Saturday, October 19, 2013

Java on Parallella


Many of our algorithms are implemented in a way that enables them to execute many calculations simultaneously. It is called parallelization. In my short IT career I have seen many erroneous thinking “If 8 simultaneous threads speeded up my algorithm 6 times than I'll increase number of threads and this will give me even better results! Great!” Unfortunately, Nope …
 
If more than N threads are trying to run in parallel on N core processor this is physically impossible. In this case (most often) operating system “cuts” your algorithm in a few pieces trying to switch between them giving impression that we can create arbitrary number of threads with impunity.
Unfortunately this switching (named context switching) comes with a cost:


Ideal multitasking

multitasking with context switching


All of us can easily understand that context switching involves some time consuming logic but why the hell tasks with context switching are running little bit longer?
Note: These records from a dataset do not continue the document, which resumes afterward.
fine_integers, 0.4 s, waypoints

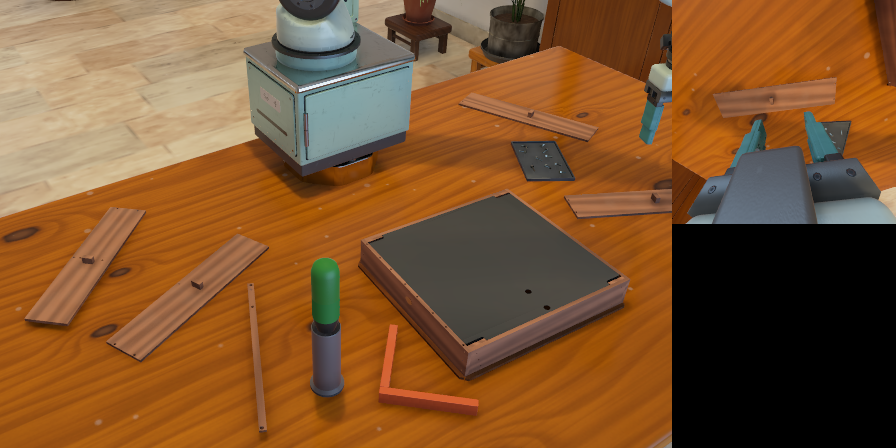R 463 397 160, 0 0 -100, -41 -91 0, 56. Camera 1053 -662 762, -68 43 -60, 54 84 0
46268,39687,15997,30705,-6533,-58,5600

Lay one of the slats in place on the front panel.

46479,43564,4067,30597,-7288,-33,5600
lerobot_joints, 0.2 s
Anter alia because context switch clears TLB (http://en.wikipedia.org/wiki/Translation_lookaside_buffer) and “dirty” CPU caches. That's why we often should take a look at hardware and “mechanical sympathy”.

So, what we really want is more cores/processors but companies like Intel are selling us in reasonable price maximum 8 cores. These processors are fast but sometimes we want to have little bit slower but two or four times more of them. A few months ago I started looking for cheap multimulti processor computer and I found Parallella (http://www.parallella.org/). 

Parallella supercomputer

Parallella computer costs 99$ and contains:
- 16 cores Epiphany coprocessor (64 cores en route),
- 2 cores ARM-A9 host processor (with FPGA logic),
- 1 GB SDRAM,
- Gigabit Ethernet, 2x uUSB, uHDMI, uSD.
Impressed? I was.


Epiphany architecture

Heart of Parallela is Epiphany coprocessor. It consists of 16/64 RISC Processors connected together by mesh network-on-chip.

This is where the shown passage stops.